Mas há um porém. Alguns cientistas estão preocupados com a tecnologia que a Rússia está usando, como a central nuclear flutuante Akademik Lomonosov. Essa tecnologia pode transformar áreas inacessíveis ao longo da costa siberiana em centros de mineração, à medida que as rotas sem gelo pelo Círculo Ártico se tornam mais acessíveis. O problema é que essa exploração mais profunda, além da camada que descongela no verão, aumenta o risco de contato humano com antigos agentes patogênicos prejudiciais. É um dilema complicado: enquanto caçamos a próxima grande ameaça para a humanidade, podemos inadvertidamente espalhar o perigo.

E tem mais. Durante expedições de amostragem, há um alto potencial de contaminação cruzada. Por isso, algumas pessoas estão começando a defender abordagens menos proativas, que exigem menos recursos. É uma questão delicada, mas é preciso pensar bem antes de agir.

 Seria bom estabelecer uma forma especializada de acompanhar a população Inuit, por exemplo, para ver que tipo de doenças eles contraem. E se houver algo vindo do permafrost, seremos capazes de capturá-lo muito mais rapidamente — diz Claverie. 

As grandes organizações também estão a acordar para este risco. No início do mês de outubro, a Agência dos Estados Unidos para o Desenvolvimento Internacional abandonou o seu projeto de 125 milhões de dólares para caçar vírus no Sudeste Asiático, África e América Latina que poderiam potencialmente infectar seres humanos, devido a preocupações de que a própria investigação pudesse desencadear uma pandemia.
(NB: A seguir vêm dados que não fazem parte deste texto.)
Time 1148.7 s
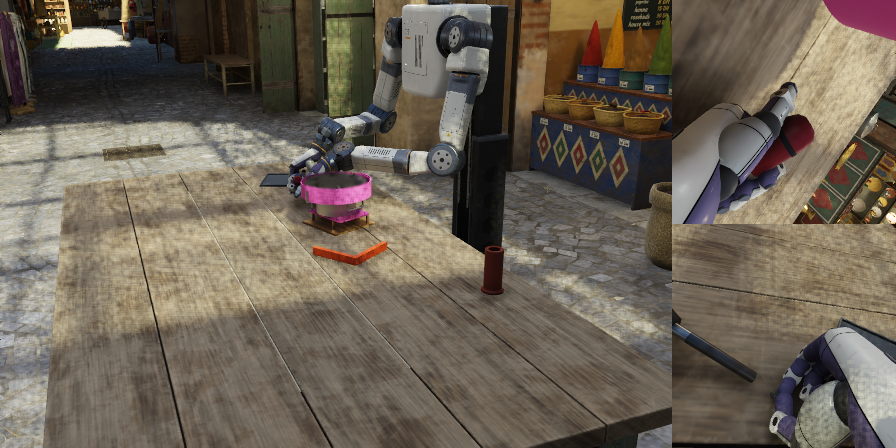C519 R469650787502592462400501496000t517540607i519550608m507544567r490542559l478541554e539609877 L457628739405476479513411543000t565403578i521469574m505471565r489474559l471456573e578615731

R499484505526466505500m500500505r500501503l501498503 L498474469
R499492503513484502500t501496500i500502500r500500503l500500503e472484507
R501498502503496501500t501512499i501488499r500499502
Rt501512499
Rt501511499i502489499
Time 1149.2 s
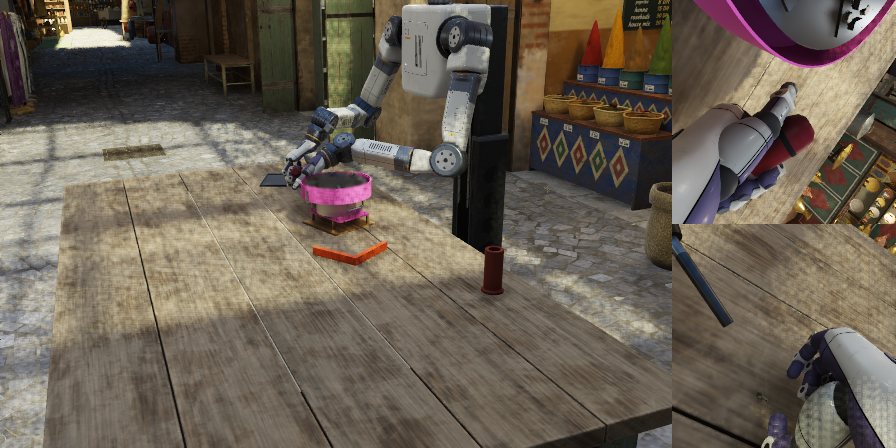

Entretanto, Claverie não regressará à Sibéria, independentemente do resultado da guerra. Ele diz que afirmou que o perigo existe e que expedições para descobrir mais segredos enterrados nas profundezas congeladas seriam uma loucura.

“Quanto mais velho você fica, melhor você se torna em filosofia. Talvez seja melhor deixar essas coisas de lado” afirmou.